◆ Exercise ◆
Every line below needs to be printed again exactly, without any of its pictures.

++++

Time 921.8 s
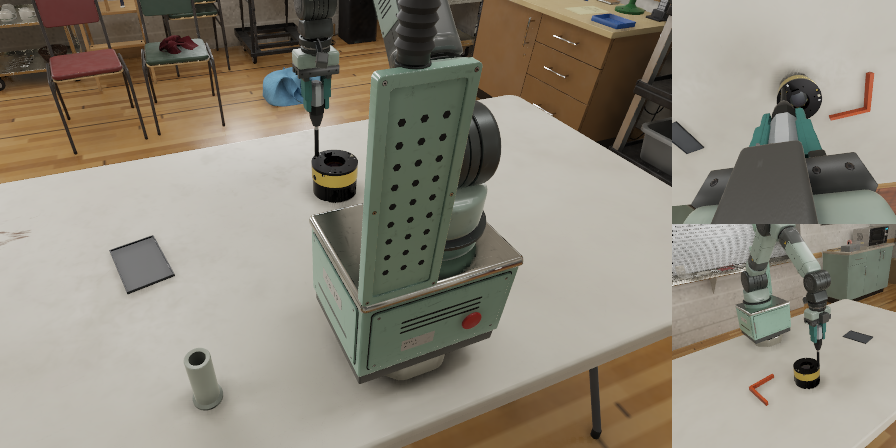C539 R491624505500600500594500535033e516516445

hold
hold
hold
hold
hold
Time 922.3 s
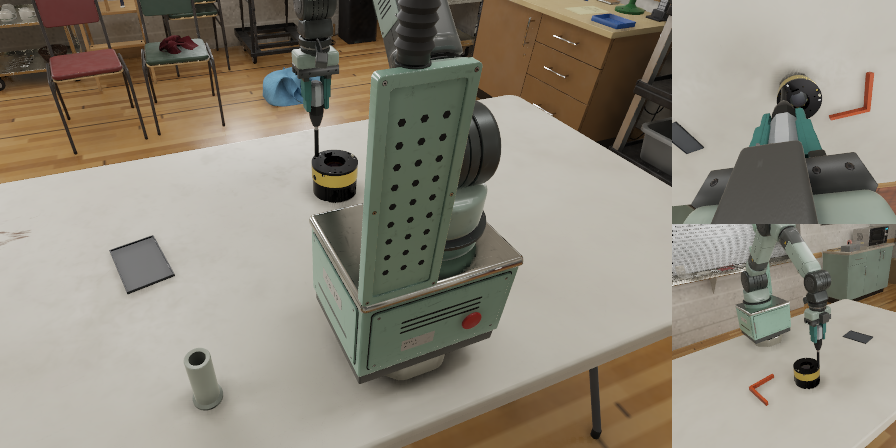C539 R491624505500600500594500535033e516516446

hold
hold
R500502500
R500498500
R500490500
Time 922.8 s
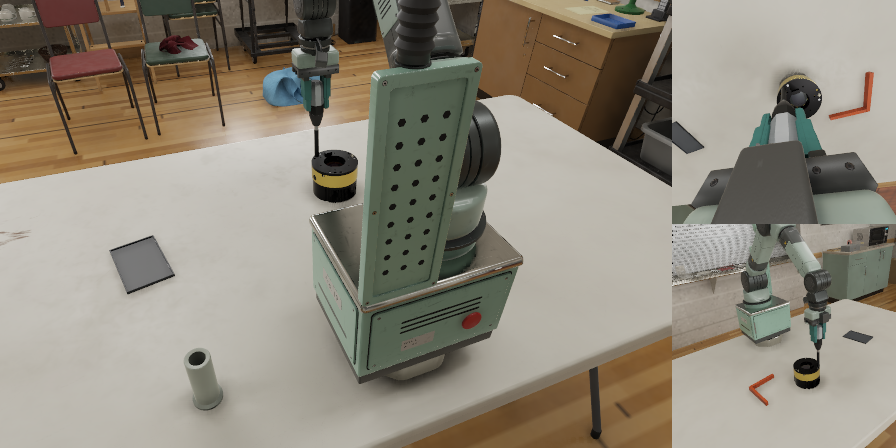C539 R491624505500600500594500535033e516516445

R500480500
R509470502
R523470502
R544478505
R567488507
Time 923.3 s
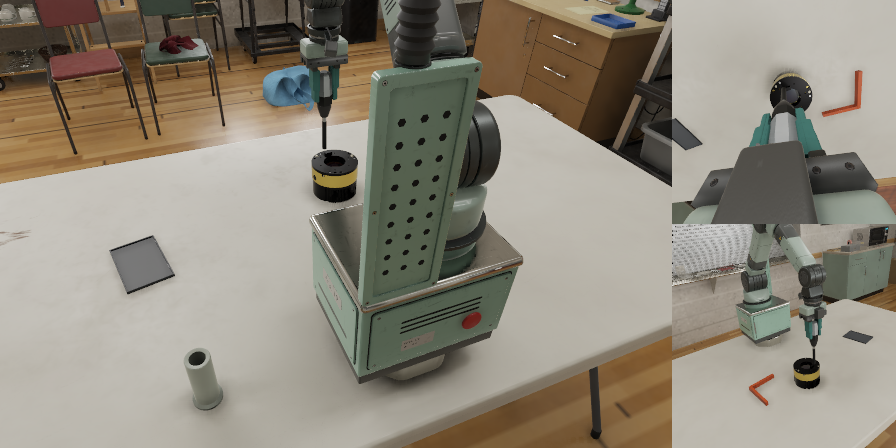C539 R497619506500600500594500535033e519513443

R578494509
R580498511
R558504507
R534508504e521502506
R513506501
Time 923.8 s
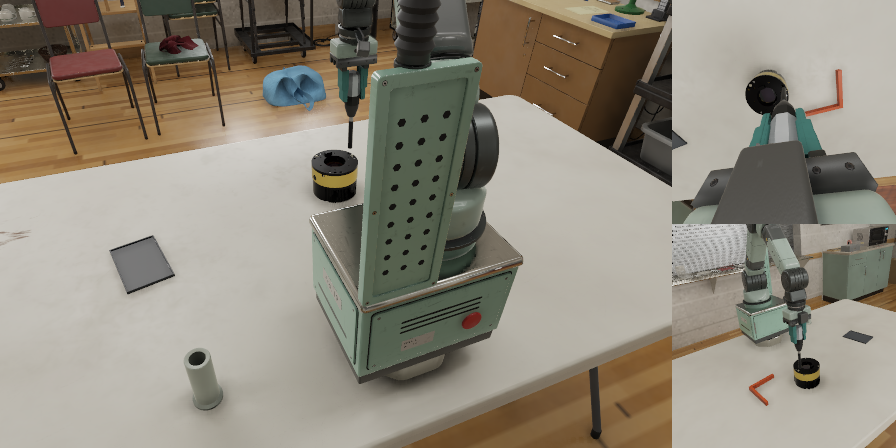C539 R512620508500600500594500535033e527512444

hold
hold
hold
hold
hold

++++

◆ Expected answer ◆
Time 921.8 s
C539 R491624505500600500594500535033e516516445

hold
hold
hold
hold
hold
Time 922.3 s
C539 R491624505500600500594500535033e516516446

hold
hold
R500502500
R500498500
R500490500
Time 922.8 s
C539 R491624505500600500594500535033e516516445

R500480500
R509470502
R523470502
R544478505
R567488507
Time 923.3 s
C539 R497619506500600500594500535033e519513443

R578494509
R580498511
R558504507
R534508504e521502506
R513506501
Time 923.8 s
C539 R512620508500600500594500535033e527512444

hold
hold
hold
hold
hold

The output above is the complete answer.